コメリ 中間期連結2ケタ成長
建築、農業資材で健闘、通期も2ケタ見込む
 (株)コメリ(捧賢一会長、本社・新潟市米山4)は、10月30日、平成16年3月期の中間決算を発表。連結で2けた成長を達成した。

 春の低温、長梅雨、冷夏と小売にとって厳しい環境だったが、昨年下期にグループに入ったヤマキが貢献したほか、近年力を入れている建築・農業分野の資材の取り扱いを拡大し、増収を果たした。

 同社は、通期でも出店数を増やすとともに、業務用需要の取り込みも推進し、2けたの増収増益を見込んでいる。

 連結での売上高は、1085億2400万円で前年同期比12.4%増、経常利益は72億1200百万円で前年同期比10.7%増、中間純利益は40億9300万円で前年同期比17.6%増。グループ会社は15社で、連結子会社は12社。

 増収要因としては、従来は下期に多かった出店数を上期で19店と、前年同期からほぼ倍増し、売上高に貢献させた。同社では、1000店舗達成の目標を早めるべく、今期67店の出店を予定しているが、昨年までは、出店準備などの影響で出店が下期に集中していたものの、今上期から改善した。また、グループ子会社のミスタージョンが、業務提携後初めて、1店舗の出店を行っており、合計で上期は20店を出店したことになる。

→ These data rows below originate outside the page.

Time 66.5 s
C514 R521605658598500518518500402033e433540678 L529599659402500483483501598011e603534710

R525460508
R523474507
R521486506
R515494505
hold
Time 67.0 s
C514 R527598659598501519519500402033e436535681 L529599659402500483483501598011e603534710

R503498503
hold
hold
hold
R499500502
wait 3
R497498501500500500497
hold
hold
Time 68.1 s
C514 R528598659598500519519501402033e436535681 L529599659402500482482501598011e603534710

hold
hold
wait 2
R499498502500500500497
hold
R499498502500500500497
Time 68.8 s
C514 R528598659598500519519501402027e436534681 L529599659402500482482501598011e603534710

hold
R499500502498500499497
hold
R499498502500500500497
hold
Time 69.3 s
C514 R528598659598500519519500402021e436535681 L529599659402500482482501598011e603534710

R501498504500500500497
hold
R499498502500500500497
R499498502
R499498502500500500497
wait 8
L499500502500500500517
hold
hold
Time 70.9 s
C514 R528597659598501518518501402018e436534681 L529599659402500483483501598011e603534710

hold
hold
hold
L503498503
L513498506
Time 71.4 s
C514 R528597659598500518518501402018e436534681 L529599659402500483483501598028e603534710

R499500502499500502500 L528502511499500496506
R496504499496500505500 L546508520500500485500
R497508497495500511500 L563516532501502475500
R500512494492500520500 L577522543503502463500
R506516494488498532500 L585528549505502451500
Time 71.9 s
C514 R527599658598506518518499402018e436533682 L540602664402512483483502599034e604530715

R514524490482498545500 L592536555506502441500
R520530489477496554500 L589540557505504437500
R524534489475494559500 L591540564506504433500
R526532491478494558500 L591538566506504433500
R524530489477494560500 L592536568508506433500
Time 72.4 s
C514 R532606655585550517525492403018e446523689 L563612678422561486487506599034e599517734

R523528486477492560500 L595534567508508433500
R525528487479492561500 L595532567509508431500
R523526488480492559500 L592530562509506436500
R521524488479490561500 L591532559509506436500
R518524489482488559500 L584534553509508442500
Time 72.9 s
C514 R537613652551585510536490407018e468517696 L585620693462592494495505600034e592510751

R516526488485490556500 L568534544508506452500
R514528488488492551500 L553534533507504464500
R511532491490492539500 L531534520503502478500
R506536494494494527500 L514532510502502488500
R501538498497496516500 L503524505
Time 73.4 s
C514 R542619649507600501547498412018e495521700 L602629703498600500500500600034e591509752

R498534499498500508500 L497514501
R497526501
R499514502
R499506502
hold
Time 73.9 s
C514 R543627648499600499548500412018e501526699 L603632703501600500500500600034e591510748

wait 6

 9月末の店舗数は、グループ会社も含み、622店舗で、34の都道府県に広がった。

 同社が、増収要因として挙げるもう一つの理由は、業務用の建材、農業分野の拡大だ。社員が携帯する手帳にも「建築資材・農業資材の流通革新を行おう」とのスローガンを明記して、従来からの流通体制に対して、価格面などからの需要取り込みを進めている。

 春の低温が園芸需要の立ち上がりに影響を与えたほか、夏の天候不順で苦戦を強いられたが、業務用に対応した売り場を展開した売場面積1万9000平方メートルのパワー河渡店やパワー新津店は春先の開店以来順調で、売上げの下支えとなった。

 業務用資材などは、粗利の高い商品であり、構成比率が上昇したことで、増益の要因にもなっている。

 メーカー・生産者との直接取引についても積極的に進め、4ポイント上昇の46.5%とほぼ半数に達している。

 また、三条・燕地域のメーカーなどと共同開発したストアブランド商品のアイテム数も充実させ、期初から1079アイテムを増やし、合計で1万1600を超えた。

 同社単体での業績は、売上高が820億5900万円で前年同期比8.1%増、経常利益が58億300万円で前年同期比4.3%増、中間純利益が32億3800万円で前年同期比6.1%増。

 通期での見通しについては、4月に配送範囲を拡大した岡山の流通センターを活用し、西日本方面への出店数を増やしたい考えで、既存の出店地域にも追加出店を行っていくという。

 業務用需要の取り込みについては、インターネット販売との連携、業務用売掛カードの伸長を図る。農業分野では、春に使う資材、肥料の一括商談も進めていく。

 新たな需要の掘り起こしを進める一方で、グループ内の合理化も図っていく。

 通期の連結業績見通しは、売上高2210億円で前期比10.2%増、経常利益128億円で前期比12.1%増、当期純利益71億円で前期比14.1%増を見込んでいる。